The Molecular Biology of the E484K Mutation
The molecular basis of how E484K is an immune escape mutation
THE MOLECULAR BIOLOGY OF THE E484K MUTATION
10 May 2021/Monday/300pm CDT
“Molecular biology is concerned particularly with the forms of biological molecules and with the evolution, exploitation and ramification of these forms in the ascent to higher and higher levels of organization. Molecular biology is predominantly three-dimensional and structural—which does not mean, however, that it is merely a refinement of morphology. It must at the same time inquire into genesis and function.”

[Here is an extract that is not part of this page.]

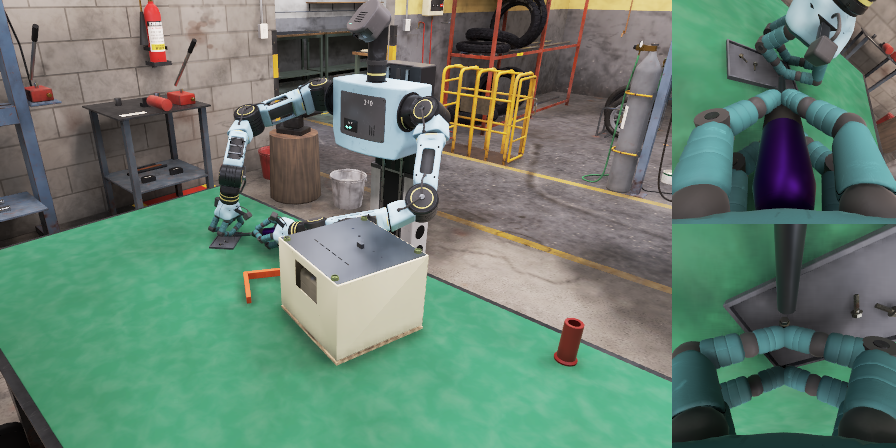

-William Thomas Astbury, 1951
High resolution version of today’s pandemic graphic: https://drive.google.com/file/d/1TTq5We47xlrpd3WLmThSsBpfaG9r7R1_/view?usp=sharing
BACKGROUND
Each time the virus infects a new person, it's a prime opportunity to mutate. It's like pulling the handle on a slot machine. More than likely the odds are there's no payout for the virus, but the chance exists. Infecting thousands of people each day is like the virus getting to pull a slot machine handle thousands of times each day. The chance of payout for the virus increases. When the virus gets a payout from that metaphorical slot machine, a new variant emerges.
Since the start of this pandemic, COVID has had several “big payouts” on the mutation slot machine.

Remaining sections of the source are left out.